- Theatrical release poster
- Directed by: Vikas Pampapathi
- Written by: Vikas Pampapathi
- Produced by: Amrej Suryavanshi
- Starring: Rishi; Pranitha Subhash; Shubra Aiyappa; Arun Sagar; Anirudh Acharya;
- Cinematography: Vishnu Prasad Sameer Deshpande
- Edited by: Amar Nath
- Music by: Judah Sandhy
- Production company: StarFab
- Release date: 10 May 2024;
- Country: India
- Language: Kannada

= Ramana Avatara =

2024 comedy drama film

Ramana Avatara is a 2024 Indian Kannada romantic comedy drama film directed by Vikas Pampapathi and produced by Amrej Suryavanshi under production Starfab cinemas.

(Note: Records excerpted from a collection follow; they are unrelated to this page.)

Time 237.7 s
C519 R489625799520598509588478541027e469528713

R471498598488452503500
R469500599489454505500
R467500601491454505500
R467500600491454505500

The film features Rishi, Pranitha Subash, Shubra Aiyappa, Arun Sagar and Anirudh Acharya in the lead roles. The film's score and soundtrack is composed by Judah Sandhy whilst the cinematography is by Vishnu Prasad P, Sameer Deshpande and editing by Amar Nath.

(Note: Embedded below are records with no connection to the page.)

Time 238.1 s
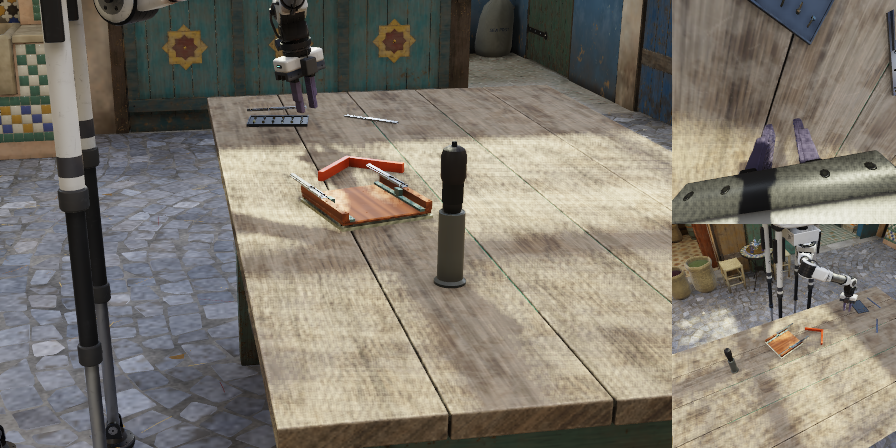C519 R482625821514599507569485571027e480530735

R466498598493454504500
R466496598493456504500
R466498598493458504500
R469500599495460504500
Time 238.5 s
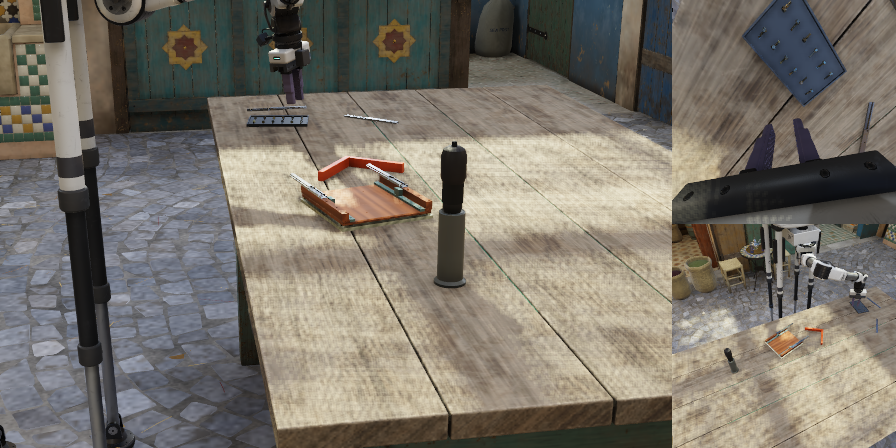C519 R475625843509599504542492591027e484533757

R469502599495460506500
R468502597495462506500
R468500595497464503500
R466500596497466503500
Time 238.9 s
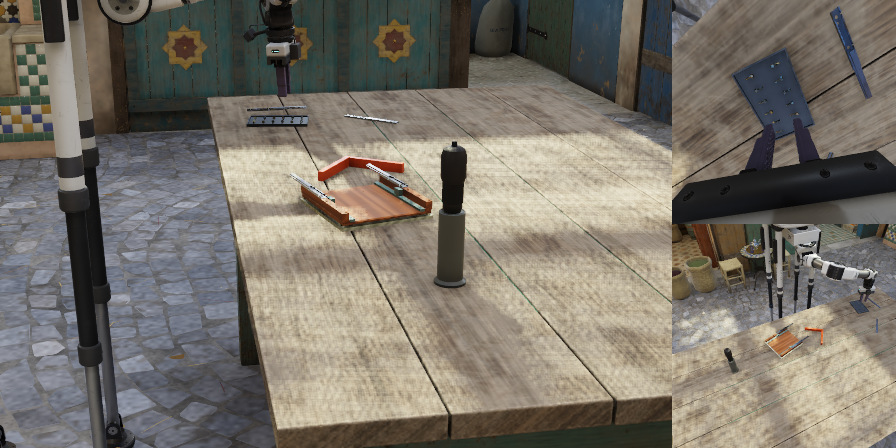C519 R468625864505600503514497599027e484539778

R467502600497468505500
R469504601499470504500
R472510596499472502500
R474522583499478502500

The film was released on 10 May 2024.

== Plot ==
A jovial guy named Rama Krishna who wants to be a political leader, goes through a series of uncontrollable situations that end up being lessons of life and help him become a true leader.

== Production ==
The film went into production in December 2018. Shubra Aiyappa was onboarded to play a role in the film. It was also reported that Raj B. Shetty and Danish Sait were also part of the project. The film faced production delays owing the COVID-19 Pandemic and finally completed the shooting in March 2021.

== Soundtrack ==

Judah Sandhy composed the film's background music and scored for its soundtrack. Both the songs of the film which were released as promotional content were well received.

Track listing
| No. | Title | Lyrics | Artist(s) | Length |
|---|---|---|---|---|
| 1. | "Rama is a Gentleman" | Nagarjun Sharma | Abhinandan Mahishale | 05:28 |
| 2. | "Manasu Bereya Dikkali Saagalu" | Simple Suni | Sanjith Hegde | 04:04 |
| 3. | "Ramana Avatara Title Track" | Vikas Pampapathi | Kishan Bijur | 03:22 |
| Total length: |  |  |  | 12:54 |

==Reception==
A Sharadhaa of The New Indian Express said that “While Ramana Avatara attempts to explore the noble traits of Lord Rama through its protagonist, the film falls short in delivering entertainment value.” Pranati A S of Deccan Herald said that “The film begins well with songs, comedy and action sequences. But as it progresses, it turns into a shoddy retelling of the ‘Ramayana’.”

== Release ==
The film was theatrically released on 10 May 2023 in Kannada and Telugu languages with special premiere shows held on 9 May 2024 in Bengaluru and Mysuru.